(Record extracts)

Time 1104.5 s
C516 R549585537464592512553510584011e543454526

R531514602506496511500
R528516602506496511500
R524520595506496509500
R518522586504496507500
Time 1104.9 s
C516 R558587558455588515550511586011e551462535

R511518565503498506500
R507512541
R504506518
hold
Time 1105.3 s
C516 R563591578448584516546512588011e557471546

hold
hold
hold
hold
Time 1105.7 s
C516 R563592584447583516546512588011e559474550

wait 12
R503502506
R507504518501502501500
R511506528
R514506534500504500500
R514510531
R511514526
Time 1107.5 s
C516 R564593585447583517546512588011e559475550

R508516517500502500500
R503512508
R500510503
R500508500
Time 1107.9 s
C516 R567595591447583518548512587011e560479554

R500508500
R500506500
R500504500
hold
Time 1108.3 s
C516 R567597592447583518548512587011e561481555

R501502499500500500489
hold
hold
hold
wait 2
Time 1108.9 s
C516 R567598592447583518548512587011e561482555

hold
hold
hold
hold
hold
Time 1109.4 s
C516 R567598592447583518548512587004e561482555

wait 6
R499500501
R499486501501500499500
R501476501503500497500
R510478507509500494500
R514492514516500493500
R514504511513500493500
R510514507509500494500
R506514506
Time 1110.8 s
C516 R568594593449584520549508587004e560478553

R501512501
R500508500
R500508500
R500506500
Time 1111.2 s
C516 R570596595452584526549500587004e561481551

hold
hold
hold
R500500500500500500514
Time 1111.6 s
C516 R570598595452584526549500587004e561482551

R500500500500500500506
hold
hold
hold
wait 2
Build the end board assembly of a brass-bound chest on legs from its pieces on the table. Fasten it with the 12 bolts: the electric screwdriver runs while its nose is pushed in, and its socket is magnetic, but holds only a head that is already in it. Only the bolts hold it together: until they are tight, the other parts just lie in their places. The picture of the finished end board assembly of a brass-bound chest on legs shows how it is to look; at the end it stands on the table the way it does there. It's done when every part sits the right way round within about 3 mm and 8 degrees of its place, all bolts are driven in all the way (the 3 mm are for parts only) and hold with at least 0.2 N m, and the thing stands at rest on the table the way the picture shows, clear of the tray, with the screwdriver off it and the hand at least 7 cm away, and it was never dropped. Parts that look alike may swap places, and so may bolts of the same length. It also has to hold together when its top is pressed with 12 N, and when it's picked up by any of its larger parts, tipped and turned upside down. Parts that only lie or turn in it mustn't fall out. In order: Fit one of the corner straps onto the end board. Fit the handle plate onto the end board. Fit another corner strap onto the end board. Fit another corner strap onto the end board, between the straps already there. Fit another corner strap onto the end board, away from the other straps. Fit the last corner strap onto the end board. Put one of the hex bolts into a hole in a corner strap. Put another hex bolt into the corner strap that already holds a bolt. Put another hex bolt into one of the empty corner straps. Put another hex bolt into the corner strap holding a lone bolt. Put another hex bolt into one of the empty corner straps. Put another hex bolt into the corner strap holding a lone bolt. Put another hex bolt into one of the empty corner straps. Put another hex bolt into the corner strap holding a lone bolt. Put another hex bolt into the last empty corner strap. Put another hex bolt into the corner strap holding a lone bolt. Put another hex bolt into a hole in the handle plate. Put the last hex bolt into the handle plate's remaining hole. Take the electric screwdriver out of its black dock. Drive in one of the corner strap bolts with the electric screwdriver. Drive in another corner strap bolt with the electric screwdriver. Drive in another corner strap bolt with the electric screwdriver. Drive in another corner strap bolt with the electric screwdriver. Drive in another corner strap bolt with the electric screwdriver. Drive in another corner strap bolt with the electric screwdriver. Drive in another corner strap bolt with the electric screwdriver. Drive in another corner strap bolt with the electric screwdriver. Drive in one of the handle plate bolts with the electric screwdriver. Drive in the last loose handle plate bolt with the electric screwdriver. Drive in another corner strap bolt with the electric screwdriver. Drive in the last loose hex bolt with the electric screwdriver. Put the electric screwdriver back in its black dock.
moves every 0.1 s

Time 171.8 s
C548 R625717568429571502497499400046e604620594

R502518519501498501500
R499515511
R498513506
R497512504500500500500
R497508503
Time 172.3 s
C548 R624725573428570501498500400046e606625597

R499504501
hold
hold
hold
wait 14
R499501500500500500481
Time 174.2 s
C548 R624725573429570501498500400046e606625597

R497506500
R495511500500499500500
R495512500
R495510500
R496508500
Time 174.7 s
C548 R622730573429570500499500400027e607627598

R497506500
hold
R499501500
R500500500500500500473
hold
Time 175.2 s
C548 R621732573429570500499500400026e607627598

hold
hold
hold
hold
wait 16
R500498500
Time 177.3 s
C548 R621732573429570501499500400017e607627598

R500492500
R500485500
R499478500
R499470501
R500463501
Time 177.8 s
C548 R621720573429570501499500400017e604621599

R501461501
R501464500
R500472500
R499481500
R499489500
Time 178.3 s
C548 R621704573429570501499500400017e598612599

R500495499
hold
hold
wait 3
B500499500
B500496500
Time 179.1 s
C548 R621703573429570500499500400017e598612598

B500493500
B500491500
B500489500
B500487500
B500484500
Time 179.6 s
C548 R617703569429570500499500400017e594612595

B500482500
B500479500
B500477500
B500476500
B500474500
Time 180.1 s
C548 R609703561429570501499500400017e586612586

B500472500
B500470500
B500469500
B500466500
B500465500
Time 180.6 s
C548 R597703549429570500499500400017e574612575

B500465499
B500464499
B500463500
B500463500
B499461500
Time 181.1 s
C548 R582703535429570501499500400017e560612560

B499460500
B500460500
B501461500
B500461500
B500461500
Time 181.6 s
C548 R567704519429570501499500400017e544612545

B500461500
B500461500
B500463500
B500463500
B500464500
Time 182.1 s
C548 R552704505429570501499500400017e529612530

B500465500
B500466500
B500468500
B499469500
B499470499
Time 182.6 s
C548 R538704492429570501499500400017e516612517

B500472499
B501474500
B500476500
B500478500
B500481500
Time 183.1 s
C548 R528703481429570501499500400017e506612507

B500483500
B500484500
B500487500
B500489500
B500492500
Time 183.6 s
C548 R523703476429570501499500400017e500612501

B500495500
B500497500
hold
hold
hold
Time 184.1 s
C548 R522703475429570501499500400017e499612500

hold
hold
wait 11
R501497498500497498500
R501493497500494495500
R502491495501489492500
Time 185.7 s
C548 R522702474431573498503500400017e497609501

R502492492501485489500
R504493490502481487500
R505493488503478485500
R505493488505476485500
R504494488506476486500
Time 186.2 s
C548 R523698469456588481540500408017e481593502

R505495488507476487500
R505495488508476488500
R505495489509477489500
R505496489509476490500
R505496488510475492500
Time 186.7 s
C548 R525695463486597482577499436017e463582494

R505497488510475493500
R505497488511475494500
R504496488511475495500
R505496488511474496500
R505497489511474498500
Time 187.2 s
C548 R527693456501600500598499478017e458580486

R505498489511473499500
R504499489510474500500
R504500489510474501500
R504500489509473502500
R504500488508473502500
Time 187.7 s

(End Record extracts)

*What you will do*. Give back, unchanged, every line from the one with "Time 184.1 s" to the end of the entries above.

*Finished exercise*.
Time 184.1 s
C548 R522703475429570501499500400017e499612500

hold
hold
wait 11
R501497498500497498500
R501493497500494495500
R502491495501489492500
Time 185.7 s
C548 R522702474431573498503500400017e497609501

R502492492501485489500
R504493490502481487500
R505493488503478485500
R505493488505476485500
R504494488506476486500
Time 186.2 s
C548 R523698469456588481540500408017e481593502

R505495488507476487500
R505495488508476488500
R505495489509477489500
R505496489509476490500
R505496488510475492500
Time 186.7 s
C548 R525695463486597482577499436017e463582494

R505497488510475493500
R505497488511475494500
R504496488511475495500
R505496488511474496500
R505497489511474498500
Time 187.2 s
C548 R527693456501600500598499478017e458580486

R505498489511473499500
R504499489510474500500
R504500489510474501500
R504500489509473502500
R504500488508473502500
Time 187.7 s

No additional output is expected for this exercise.